Re^2: computational efficiency

by thelycaeum (Initiate)
on Oct 10, 2011 at 19:00 UTC ( #930693=note: print w/replies, xml ) Need Help??

in reply to Re: computational efficiency
in thread computational efficiency

I've read the article a couple of times by now. Let me comment on that.

I've been planning to randomize my rotation subroutine by doing three subsequent arbitrary rotations about each axis in cartesian space, i.e. arbitrary rotation with independent randomization for each axis x, y and z. These however have to be randomized by two randomization processes each, as the sign of the cosine corresponding to the randomized sine has to randomized, too (if I'm not mistaken here, cf. my reply to moritz comment on correctness). Hence, my (thanks to your comments) improved idea would involve six randomizations for each arbitrary rotation, while the method posted on wolfram would involve only two (cf. equations 9 to 11 in the article), correct?
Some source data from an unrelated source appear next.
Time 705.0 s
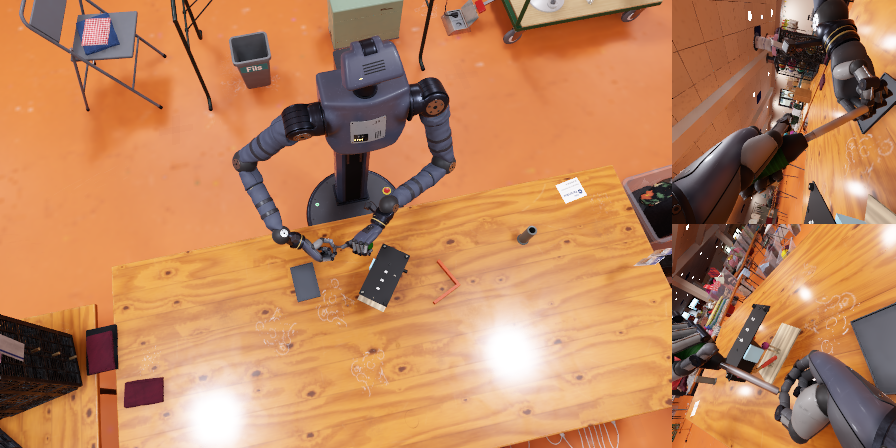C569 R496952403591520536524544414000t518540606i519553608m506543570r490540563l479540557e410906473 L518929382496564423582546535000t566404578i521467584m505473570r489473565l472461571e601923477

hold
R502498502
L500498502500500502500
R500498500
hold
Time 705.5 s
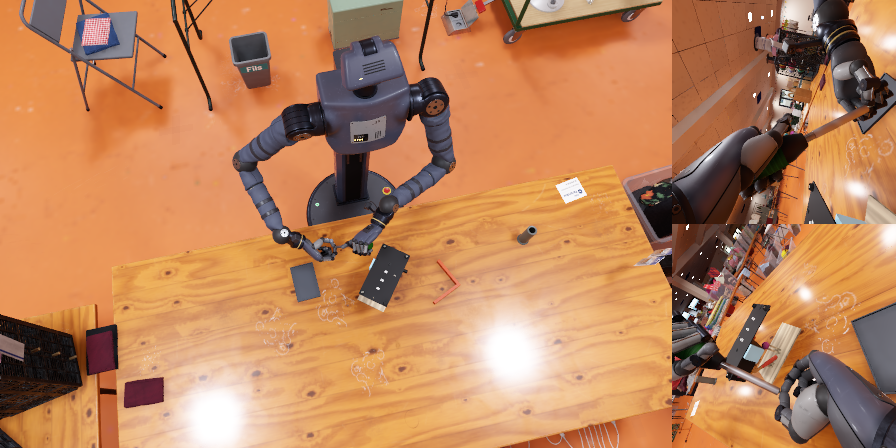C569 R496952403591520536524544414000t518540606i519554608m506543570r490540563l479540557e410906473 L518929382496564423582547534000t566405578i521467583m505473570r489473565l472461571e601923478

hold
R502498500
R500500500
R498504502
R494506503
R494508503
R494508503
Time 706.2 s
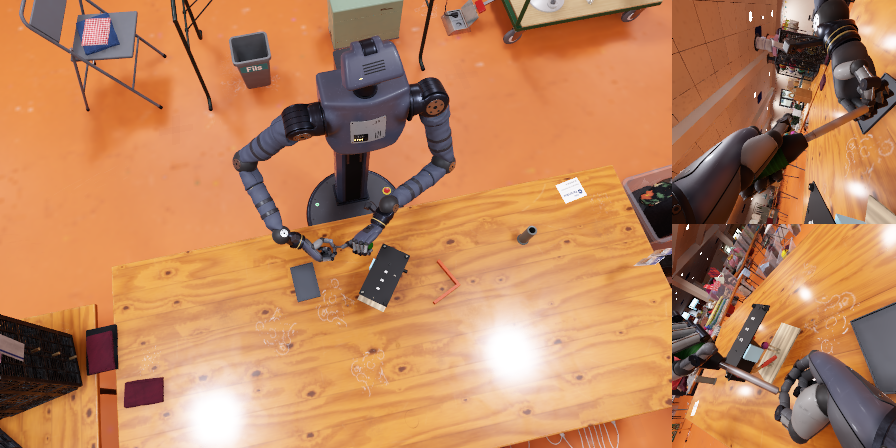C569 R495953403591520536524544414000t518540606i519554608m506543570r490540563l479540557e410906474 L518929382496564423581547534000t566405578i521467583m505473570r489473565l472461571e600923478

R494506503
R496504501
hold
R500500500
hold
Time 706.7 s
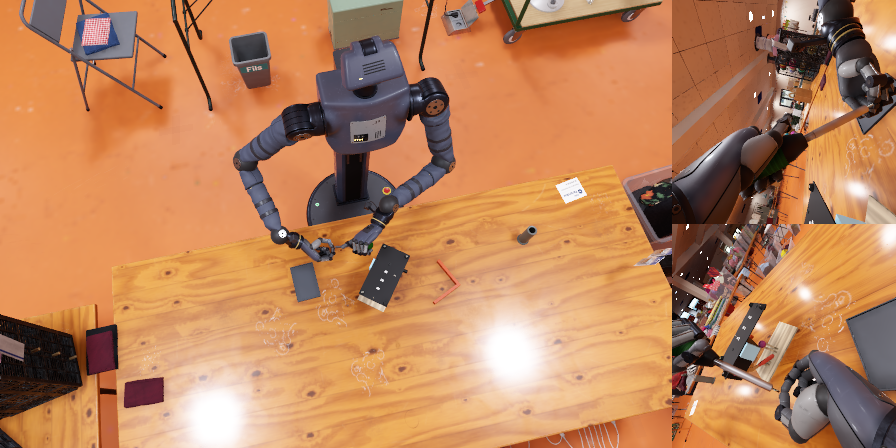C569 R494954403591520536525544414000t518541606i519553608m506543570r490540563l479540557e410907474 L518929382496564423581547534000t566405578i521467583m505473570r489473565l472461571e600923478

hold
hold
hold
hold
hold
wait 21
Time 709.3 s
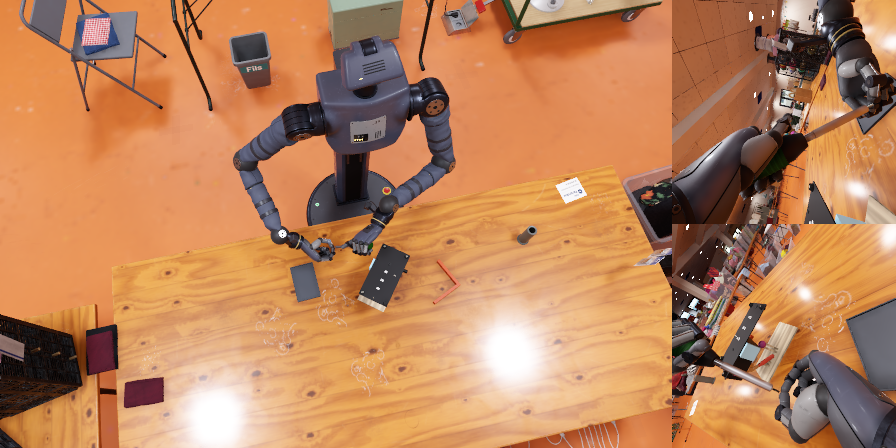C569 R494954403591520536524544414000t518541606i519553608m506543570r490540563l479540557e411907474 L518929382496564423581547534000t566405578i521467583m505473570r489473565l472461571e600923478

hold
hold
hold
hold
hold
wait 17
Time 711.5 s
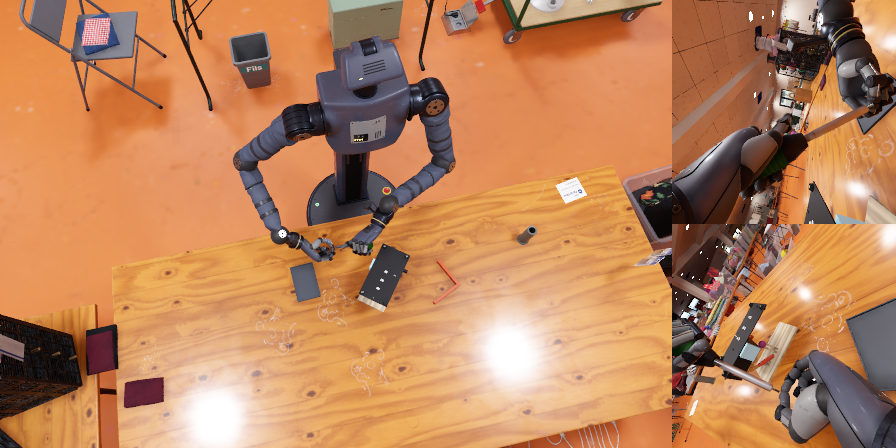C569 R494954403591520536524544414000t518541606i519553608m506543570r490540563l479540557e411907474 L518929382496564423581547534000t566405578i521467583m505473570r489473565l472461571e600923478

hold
What I'm asking myself right now is the following: Moritz is absolutely correct, as a single rotation about one axis (which was my original question) results in omitting half of the angles, consequently incompleteness and bias towards rotation angles below 180. Would this still be true, if the routine is applied about each axis xyz? So, if Marsaglia (1972) uses two randomizations to produce an arbitrary point in three dimensional space in the polar coordinate system, would three randomizations in cartesian space still result in incompleteness? I think so, because equations 13 to 15 imply, that at least four randomizations are needed in cartesian space... ?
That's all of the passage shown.